As you will soon see, the humble star in these amazing ecosystems is a collection of single-celled microorganisms that, for the sake of simplicity, we’re going to collectively call Archaea. Archaea are the base of the food chain in deep-ocean vent communities. In a phenomenal process called chemosynthesis, they are able to create organic matter in the absence of sunlight. Here is how it works.

Chemosynthesis

Most people have never heard of Sergei Winogradsky. His name rarely appears in print and most non-microbiologists would probably draw a blank if you brought him up at a party. But back in 1890, Sergei Winogradsky proposed an interesting life process he called “anogoxydant.” He defined this tongue-tying word as the process by which microbes could live solely on inorganic material. It was based on his work with bacteria that could utilize sulfur, iron, and nitrogen as forms of energy to drive chemical reactions. Later on, the name was changed to “chemosynthesis,” and after that, to “chemolithoautotrophy.” Let’s stick with chemosynthesis. 

Wikipedia defines chemosynthesis as follows:

The biological conversion of one or more carbon-containing molecules (usually carbon dioxide or methane) and nutrients into organic matter using the oxidation of inorganic compounds (e.g., hydrogen gas, hydrogen sulfide) or ferrous ions as a source of energy, rather than sunlight, as in photosynthesis.

Back in Sergei’s day, nobody knew whether chemosynthesis was a real thing. It took almost 90 years to find out.
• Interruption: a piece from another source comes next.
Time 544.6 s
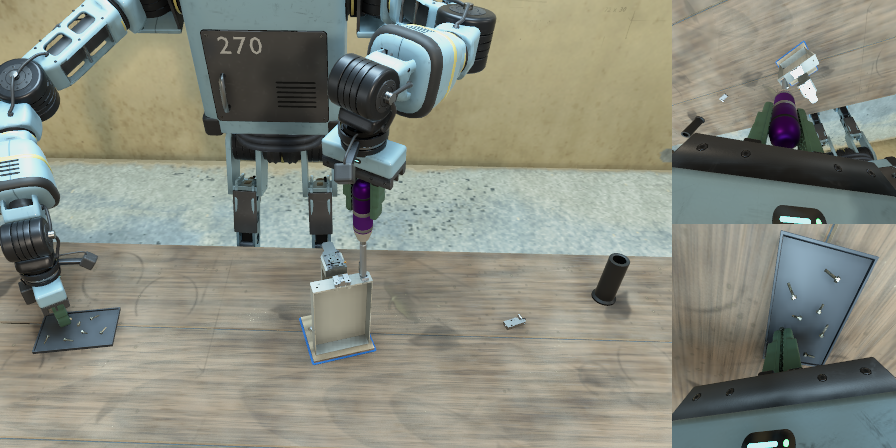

You probably know what’s coming next: the discovery of hydrothermal vents and their weird collection of life confirmed that not only did chemosynthesis exist, it was actually responsible for the life observed by geologists and biologists from Alvin’s portholes. Colleen Cavanaugh, a graduate student during the 1977 Galapagos Rift expedition, believed chemosynthetic bacteria oxidizing sulfur or elemental sulfur was the reason those gigantic tube worms could survive near the vents. She figured the Archaea were turning hydrogen sulfide materials into the energy and food sources for the giant worms and many of their fellow vent-dwellers.  She was right, and most textbooks credit her with the discovery of chemosynthesis. I can guarantee she knows who Sergei Winogradsky was.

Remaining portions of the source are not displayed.